Calvillo Y M, Alexander M
Department of Soil, Crop and Atmospheric Sciences, Cornell University, Ithaca, N.Y. 14853, USA.
Appl Microbiol Biotechnol. 1996 Apr;45(3):383-90. doi: 10.1007/s002530050700.
A microbial consortium mineralized biphenyl sorbed to polyacrylic beads faster than the slow rate at which much of the compound was desorbed. Pure cultures of bacteria isolated from the consortium mineralized biphenyl in solution but not the sorbed compound. However, combinations of two strains did degrade biphenyl. The consortium did not reduce the surface tension in media containing sorbed biphenyl or biphenyl in solution, and addition of synthetic and microbially produced surfactants to pure cultures did not result in utilization of sorbed biphenyl by isolates able to use the soluble molecule.

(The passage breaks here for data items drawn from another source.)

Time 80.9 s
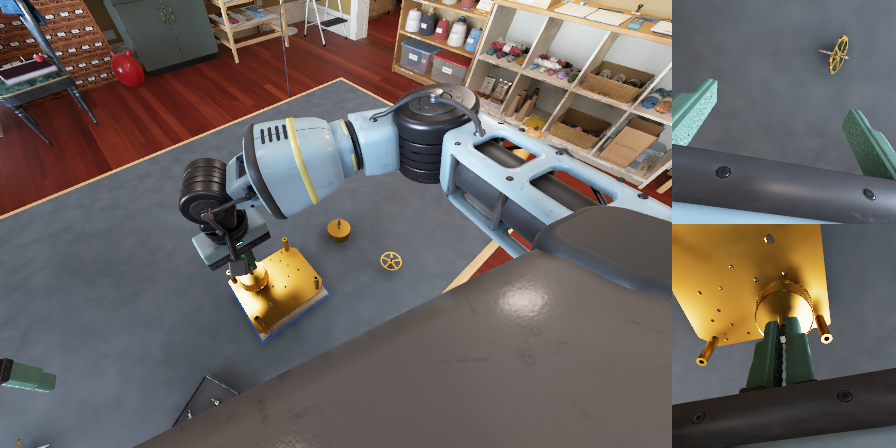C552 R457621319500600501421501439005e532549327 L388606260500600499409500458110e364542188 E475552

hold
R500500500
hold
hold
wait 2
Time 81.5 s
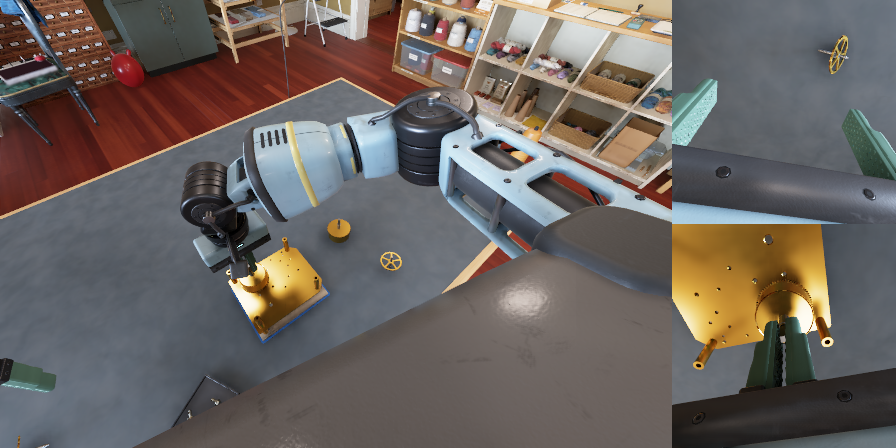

Cells from the consortium that were attached to continuously washed beads degraded the substrate. We suggest that bacteria may act on sorbed compounds without the necessity of an initial desorption and that the mechanism may involve cells attached to the particles rather than the excretion of a surfactant.
一个微生物群落矿化吸附在聚丙烯酸珠上的联苯的速度,比该化合物大部分被解吸的缓慢速度要快。从该群落中分离出的纯细菌培养物能矿化溶液中的联苯,但不能矿化吸附的化合物。然而,两种菌株的组合确实能降解联苯。该群落不会降低含有吸附联苯或溶液中联苯的培养基的表面张力,并且向纯培养物中添加合成和微生物产生的表面活性剂,并不会使能够利用可溶性分子的分离菌株利用吸附的联苯。附着在持续洗涤的珠子上的群落细胞降解了底物。我们认为,细菌可能无需初始解吸就能作用于吸附的化合物,并且该机制可能涉及附着在颗粒上的细胞,而非表面活性剂的分泌。